Vulnerable (NatureServe)
Scientific classification

Scutellaria montana, with the common names largeflower skullcap, large-flowered skullcap and mountain skullcap, is an perennial forb first described by Alvan Chapman in 1878. This narrowly endemic species is found in the southeastern United States in parts of the Ridge and Valley and Cumberland Plateau Physiographic Provinces. Populations have been documented from four Tennessee counties and nine Georgia counties and is protected under the US Endangered Species act as it is a threatened species. The Latin specific epithet montana refers to mountains or coming from mountains.


This plant has a single, erect square stem and may grow 30 to 60 cm in height. The leaves are simple, opposite in arrangement, lanceolate to ovate with crenate to serrate margins, and the blades are 5 to 8 cm long and 3 to 5 cm wide. Characteristic to this species, the leaves have a soft pubescence with glandular and non-glandular hairs on both surfaces. As the common name suggests, the inflorescence are large at 2.6 to 3.5 cm long; flowers are terminal and blue and white in color. Another characteristic specific to this species and used to distinguish it from other Scutellaria species is that the inflorescence lack an annulus within the corolla tube near the top of the calyx; this is the only species of Scutellaria Section Annulatae that is exannulate. Flowers bloom from mid-May to June, and fruits mature in June and early July.

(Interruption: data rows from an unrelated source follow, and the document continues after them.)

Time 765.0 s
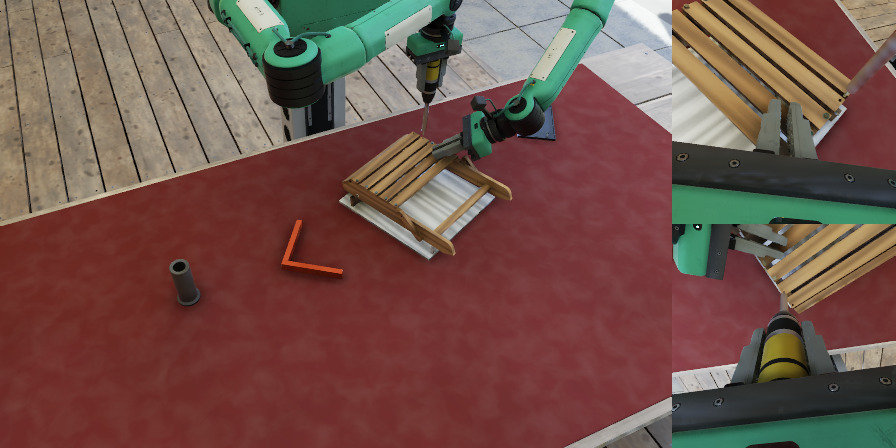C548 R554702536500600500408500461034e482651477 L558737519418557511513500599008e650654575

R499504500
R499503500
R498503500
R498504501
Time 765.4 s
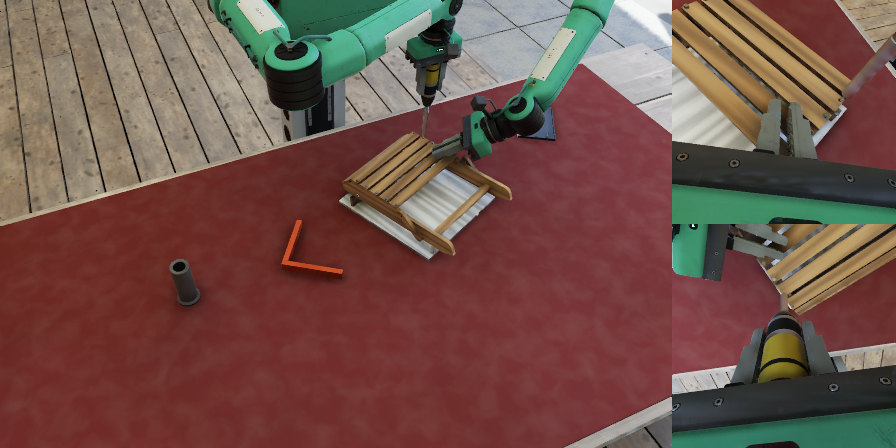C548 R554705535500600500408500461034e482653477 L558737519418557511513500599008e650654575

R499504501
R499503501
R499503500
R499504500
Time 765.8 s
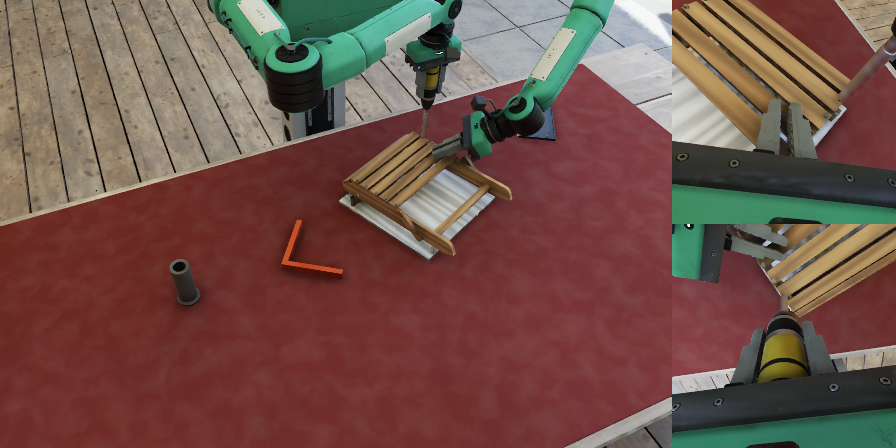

This plant grows in mid- to late-successional forests dominated by oak and pine trees, most often Quercus alba, Q. velutina, and/or Q. montana, and Pinus echinata or P. taeda. The soil is acidic, rocky, and shallow, sometimes as shallow as 3 centimeters. It is dry to somewhat moist in the habitat. Other plants in the habitat include Desmodium spp., Hexastylis spp., Chimaphila maculata, and Cornus florida.

This plant was federally listed as an endangered species in 1986. When more populations were discovered, it was downlisted to threatened status in 2002. It is still threatened by human activity such as logging, suburban development, and quarrying.